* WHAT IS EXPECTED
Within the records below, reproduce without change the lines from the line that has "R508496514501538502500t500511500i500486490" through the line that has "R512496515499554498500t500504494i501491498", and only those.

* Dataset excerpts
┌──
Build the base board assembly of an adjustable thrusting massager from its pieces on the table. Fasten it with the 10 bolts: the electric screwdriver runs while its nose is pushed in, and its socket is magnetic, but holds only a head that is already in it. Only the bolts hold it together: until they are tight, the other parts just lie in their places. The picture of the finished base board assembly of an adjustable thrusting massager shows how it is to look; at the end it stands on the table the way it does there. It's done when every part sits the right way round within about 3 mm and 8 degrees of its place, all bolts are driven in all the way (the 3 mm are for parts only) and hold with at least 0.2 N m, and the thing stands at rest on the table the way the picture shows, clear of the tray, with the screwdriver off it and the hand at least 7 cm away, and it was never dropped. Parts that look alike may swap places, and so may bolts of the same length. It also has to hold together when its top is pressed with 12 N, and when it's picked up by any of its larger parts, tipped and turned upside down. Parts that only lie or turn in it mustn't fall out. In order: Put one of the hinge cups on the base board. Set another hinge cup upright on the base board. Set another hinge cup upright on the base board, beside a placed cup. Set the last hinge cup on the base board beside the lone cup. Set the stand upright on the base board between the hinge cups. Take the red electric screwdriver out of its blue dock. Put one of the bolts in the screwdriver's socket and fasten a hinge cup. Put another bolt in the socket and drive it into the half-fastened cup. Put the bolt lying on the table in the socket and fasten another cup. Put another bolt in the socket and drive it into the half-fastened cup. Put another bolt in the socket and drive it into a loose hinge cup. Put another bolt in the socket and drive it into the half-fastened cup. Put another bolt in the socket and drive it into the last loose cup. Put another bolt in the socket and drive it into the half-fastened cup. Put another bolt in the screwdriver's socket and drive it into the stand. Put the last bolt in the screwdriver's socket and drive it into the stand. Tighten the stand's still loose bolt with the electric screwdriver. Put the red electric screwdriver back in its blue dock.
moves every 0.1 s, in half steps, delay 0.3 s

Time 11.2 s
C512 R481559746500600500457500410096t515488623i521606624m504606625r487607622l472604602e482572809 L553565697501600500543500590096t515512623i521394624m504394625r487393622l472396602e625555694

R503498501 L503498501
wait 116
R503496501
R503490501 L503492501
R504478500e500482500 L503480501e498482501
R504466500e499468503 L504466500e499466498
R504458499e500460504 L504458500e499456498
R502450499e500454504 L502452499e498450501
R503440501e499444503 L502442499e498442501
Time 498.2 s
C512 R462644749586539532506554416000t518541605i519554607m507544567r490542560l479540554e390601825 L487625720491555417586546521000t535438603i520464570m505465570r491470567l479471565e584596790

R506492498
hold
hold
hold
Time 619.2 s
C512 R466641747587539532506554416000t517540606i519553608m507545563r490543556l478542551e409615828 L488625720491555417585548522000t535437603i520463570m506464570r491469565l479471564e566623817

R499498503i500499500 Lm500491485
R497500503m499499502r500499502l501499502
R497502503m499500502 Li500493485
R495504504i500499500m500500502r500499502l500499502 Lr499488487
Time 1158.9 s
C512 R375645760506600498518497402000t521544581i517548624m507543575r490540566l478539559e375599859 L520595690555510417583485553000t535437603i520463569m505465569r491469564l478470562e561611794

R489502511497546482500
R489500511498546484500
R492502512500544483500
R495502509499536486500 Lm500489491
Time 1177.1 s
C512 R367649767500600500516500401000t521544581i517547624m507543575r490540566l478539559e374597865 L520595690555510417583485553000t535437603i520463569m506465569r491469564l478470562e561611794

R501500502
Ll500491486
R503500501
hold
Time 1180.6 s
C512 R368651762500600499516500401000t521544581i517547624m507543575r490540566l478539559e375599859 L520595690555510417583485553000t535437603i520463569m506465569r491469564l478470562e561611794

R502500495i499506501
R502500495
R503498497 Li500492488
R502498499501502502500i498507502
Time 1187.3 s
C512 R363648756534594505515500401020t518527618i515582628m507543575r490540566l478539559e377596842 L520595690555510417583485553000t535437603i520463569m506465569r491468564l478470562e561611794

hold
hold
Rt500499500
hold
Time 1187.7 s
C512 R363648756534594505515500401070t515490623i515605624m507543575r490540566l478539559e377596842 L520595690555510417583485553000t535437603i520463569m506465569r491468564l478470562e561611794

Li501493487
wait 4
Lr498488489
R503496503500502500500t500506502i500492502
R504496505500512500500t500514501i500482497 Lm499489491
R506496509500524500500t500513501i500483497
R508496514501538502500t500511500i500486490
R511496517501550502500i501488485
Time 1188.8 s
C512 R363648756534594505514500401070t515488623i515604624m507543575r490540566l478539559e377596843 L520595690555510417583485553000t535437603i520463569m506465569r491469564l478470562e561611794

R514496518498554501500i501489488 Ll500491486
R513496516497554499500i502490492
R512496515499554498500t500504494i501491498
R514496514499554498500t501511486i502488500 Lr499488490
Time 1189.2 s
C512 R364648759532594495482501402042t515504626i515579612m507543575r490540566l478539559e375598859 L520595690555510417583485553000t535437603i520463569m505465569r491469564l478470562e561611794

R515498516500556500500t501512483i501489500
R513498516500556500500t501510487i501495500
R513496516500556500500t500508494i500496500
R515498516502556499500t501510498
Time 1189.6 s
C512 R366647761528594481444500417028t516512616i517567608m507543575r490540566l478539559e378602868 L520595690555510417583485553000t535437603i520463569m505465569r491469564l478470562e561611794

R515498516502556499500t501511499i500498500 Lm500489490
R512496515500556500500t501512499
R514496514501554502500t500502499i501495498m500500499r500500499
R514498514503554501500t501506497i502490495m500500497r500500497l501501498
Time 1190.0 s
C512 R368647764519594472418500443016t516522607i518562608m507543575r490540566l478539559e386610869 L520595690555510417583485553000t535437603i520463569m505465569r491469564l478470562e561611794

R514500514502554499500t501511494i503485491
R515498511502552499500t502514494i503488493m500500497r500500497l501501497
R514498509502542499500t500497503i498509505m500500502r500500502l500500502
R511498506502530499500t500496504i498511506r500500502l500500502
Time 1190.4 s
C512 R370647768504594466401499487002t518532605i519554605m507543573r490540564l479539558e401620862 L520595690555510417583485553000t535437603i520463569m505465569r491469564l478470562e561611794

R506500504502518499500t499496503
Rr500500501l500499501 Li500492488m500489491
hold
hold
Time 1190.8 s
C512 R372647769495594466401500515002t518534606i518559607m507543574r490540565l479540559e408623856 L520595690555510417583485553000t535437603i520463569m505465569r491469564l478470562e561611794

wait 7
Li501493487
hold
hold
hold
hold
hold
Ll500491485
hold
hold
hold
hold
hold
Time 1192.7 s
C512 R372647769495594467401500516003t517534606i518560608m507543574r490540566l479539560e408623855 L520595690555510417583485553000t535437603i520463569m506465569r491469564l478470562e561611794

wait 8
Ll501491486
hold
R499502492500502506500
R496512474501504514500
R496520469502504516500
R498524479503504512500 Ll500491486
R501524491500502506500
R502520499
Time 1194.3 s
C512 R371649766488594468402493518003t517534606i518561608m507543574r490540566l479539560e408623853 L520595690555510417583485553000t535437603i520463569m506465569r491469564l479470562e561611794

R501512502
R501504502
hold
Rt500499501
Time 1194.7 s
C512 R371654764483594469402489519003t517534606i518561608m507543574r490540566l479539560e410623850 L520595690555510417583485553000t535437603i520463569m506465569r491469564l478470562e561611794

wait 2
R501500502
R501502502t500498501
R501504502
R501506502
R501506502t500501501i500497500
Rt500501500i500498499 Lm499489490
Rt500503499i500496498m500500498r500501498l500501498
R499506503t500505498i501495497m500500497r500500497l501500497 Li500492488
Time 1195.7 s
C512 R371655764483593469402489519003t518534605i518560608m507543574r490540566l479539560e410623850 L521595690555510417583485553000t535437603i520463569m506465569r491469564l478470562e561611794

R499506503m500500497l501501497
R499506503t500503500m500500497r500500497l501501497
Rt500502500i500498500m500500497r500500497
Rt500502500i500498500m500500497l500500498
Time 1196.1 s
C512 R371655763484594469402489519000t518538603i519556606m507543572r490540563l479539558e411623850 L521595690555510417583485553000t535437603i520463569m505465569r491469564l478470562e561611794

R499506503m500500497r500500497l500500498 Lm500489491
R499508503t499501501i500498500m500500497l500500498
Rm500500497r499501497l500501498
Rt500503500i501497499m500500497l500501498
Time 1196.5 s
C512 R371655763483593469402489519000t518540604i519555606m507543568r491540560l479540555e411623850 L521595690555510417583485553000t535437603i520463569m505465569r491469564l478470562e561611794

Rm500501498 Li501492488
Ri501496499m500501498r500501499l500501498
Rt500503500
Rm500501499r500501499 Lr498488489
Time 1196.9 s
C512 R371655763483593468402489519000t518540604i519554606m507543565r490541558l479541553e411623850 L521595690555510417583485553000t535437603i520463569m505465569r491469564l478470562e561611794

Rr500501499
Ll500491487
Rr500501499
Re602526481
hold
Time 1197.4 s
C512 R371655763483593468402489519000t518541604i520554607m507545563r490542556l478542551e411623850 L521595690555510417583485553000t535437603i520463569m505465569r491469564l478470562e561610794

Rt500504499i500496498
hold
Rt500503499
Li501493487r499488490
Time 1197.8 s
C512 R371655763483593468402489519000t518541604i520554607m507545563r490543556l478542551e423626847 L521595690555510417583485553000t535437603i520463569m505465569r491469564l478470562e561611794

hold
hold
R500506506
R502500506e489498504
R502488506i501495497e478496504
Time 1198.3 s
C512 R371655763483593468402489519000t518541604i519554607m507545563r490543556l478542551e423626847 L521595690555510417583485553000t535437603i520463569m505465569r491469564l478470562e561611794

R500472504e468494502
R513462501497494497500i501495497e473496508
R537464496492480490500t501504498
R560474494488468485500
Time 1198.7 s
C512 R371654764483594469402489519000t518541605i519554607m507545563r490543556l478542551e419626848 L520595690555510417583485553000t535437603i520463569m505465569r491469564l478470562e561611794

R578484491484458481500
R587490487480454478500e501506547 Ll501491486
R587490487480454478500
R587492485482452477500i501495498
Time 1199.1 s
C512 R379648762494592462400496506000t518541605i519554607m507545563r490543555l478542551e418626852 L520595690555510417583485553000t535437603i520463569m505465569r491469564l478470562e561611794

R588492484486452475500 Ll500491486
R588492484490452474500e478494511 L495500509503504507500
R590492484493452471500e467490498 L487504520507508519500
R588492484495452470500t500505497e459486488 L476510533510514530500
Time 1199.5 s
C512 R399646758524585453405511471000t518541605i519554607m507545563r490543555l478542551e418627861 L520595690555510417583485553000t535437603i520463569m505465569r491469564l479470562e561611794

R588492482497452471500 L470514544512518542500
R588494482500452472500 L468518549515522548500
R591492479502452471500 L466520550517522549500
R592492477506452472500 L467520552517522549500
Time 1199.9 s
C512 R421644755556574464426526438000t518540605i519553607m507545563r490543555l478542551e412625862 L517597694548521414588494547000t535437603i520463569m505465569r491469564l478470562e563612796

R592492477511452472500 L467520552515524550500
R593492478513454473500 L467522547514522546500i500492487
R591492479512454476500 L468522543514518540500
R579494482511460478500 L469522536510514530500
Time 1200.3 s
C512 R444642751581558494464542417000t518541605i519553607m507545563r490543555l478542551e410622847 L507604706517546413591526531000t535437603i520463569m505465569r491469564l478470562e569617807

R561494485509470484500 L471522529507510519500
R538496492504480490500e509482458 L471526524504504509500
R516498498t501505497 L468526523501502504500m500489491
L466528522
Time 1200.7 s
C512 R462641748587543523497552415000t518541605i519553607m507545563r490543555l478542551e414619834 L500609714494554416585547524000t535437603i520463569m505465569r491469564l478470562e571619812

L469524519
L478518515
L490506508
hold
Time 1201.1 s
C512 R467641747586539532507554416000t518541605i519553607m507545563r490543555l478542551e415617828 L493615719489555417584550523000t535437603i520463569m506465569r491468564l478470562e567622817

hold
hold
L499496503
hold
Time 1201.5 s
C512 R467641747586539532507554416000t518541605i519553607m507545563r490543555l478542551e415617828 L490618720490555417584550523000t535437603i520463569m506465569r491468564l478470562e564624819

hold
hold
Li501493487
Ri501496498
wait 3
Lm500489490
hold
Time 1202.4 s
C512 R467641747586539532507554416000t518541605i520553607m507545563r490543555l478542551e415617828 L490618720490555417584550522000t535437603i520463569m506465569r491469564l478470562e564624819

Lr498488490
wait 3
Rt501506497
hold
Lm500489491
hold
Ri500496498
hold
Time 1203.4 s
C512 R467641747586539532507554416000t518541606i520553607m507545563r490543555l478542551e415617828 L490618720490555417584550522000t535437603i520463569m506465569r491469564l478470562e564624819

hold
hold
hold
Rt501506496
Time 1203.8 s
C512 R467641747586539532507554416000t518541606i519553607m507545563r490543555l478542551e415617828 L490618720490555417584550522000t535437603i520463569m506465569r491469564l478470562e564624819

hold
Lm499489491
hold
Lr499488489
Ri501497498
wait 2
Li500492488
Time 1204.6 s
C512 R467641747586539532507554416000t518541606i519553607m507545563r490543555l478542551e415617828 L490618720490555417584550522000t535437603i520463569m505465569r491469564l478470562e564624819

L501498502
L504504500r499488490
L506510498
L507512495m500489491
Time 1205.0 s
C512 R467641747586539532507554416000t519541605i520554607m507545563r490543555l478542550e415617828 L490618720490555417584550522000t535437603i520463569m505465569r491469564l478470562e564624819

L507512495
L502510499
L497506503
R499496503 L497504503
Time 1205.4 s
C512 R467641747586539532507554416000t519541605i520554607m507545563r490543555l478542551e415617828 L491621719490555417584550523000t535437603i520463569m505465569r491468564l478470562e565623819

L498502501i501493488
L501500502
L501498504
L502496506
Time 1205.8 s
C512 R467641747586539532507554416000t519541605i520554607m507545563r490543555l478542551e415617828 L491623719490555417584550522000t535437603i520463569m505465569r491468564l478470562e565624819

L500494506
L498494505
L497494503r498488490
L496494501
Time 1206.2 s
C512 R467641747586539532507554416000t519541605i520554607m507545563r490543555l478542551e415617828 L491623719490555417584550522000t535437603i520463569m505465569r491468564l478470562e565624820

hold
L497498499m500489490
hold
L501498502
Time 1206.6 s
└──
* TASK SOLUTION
R508496514501538502500t500511500i500486490
R511496517501550502500i501488485
Time 1188.8 s
C512 R363648756534594505514500401070t515488623i515604624m507543575r490540566l478539559e377596843 L520595690555510417583485553000t535437603i520463569m506465569r491469564l478470562e561611794

R514496518498554501500i501489488 Ll500491486
R513496516497554499500i502490492
R512496515499554498500t500504494i501491498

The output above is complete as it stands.